The alarming trends come ahead of a season that is likely to be particularly challenging. Students across the country have returned to class and college students – some of whom live on campuses that reported Covid-19 outbreaks – will soon return to visit their families and could unknowingly bring the virus back with them. And Covid-19 will also be stacked up against the flu season and be able to create what doctors call a “twin-demic.”
What happens next is unclear. But here’s how we got here:
about a month after Covid-19 was declared a pandemic by the World Health Organization,
The United States hit its first peak during the pandemic, averaging just over 31
,800 daily cases, according to data from Johns Hopkins University.

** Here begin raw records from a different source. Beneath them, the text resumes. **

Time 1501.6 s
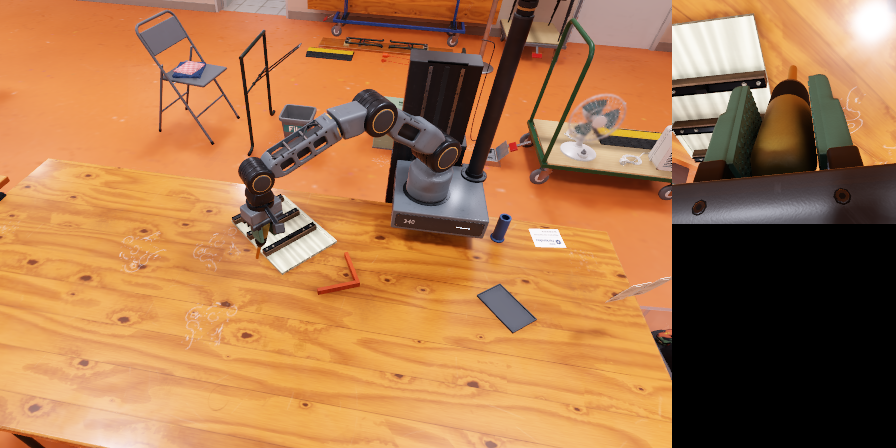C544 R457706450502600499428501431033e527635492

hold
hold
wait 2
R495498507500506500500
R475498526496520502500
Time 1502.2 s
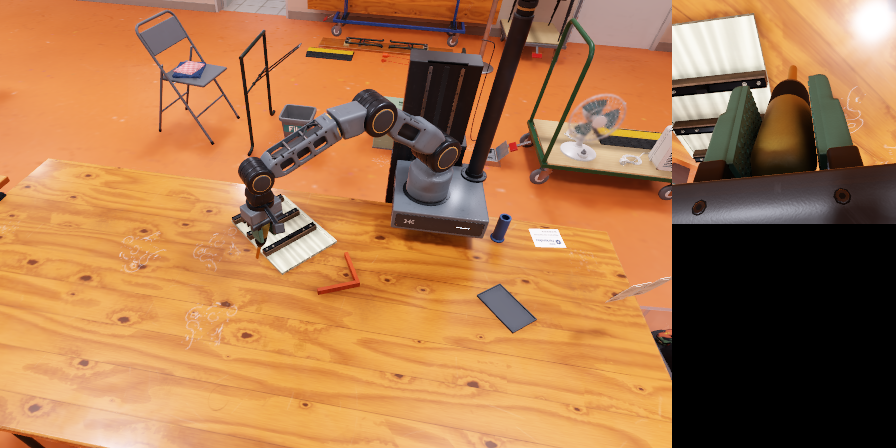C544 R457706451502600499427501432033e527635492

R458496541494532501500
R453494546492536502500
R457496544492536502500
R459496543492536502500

The cases were mainly grouped in New York with other minor outbreaks in places like Washington State, Louisiana and Illinois. Around that time, the state of New York had more infections than any other country in the world with more than 160,000 cases. Pr. On October 16, the state reported more than 481,000 infections.
By June 9th The U.S. had flattened the curve and was averaging about 20,340 new cases daily, data from Johns Hopkins showed. States reopened after week-long lockdowns introduced to help curb the spread of the virus.
With the easing of measures, more Americans began to venture out, and images and videos emerged of parties and other gatherings without social distance and few masks in sight.
July 22ndthe nation reached its highest peak of the pandemic to date with an average of more than 67,000 cases daily. The United States saw great peaks in cases in the West and South.
The case erupted weeks after the crowds celebrated the holiday on July 4th. Across the country, local officials warned that more young people were testing positive and helping to increase the rate of infection.
Arizona, Florida, California, Texas and Georgia added thousands of cases a day. Experts called the Florida epicenter the pandemic, and by the end of the month, more than four dozen hospitals across the state reported full ICUs.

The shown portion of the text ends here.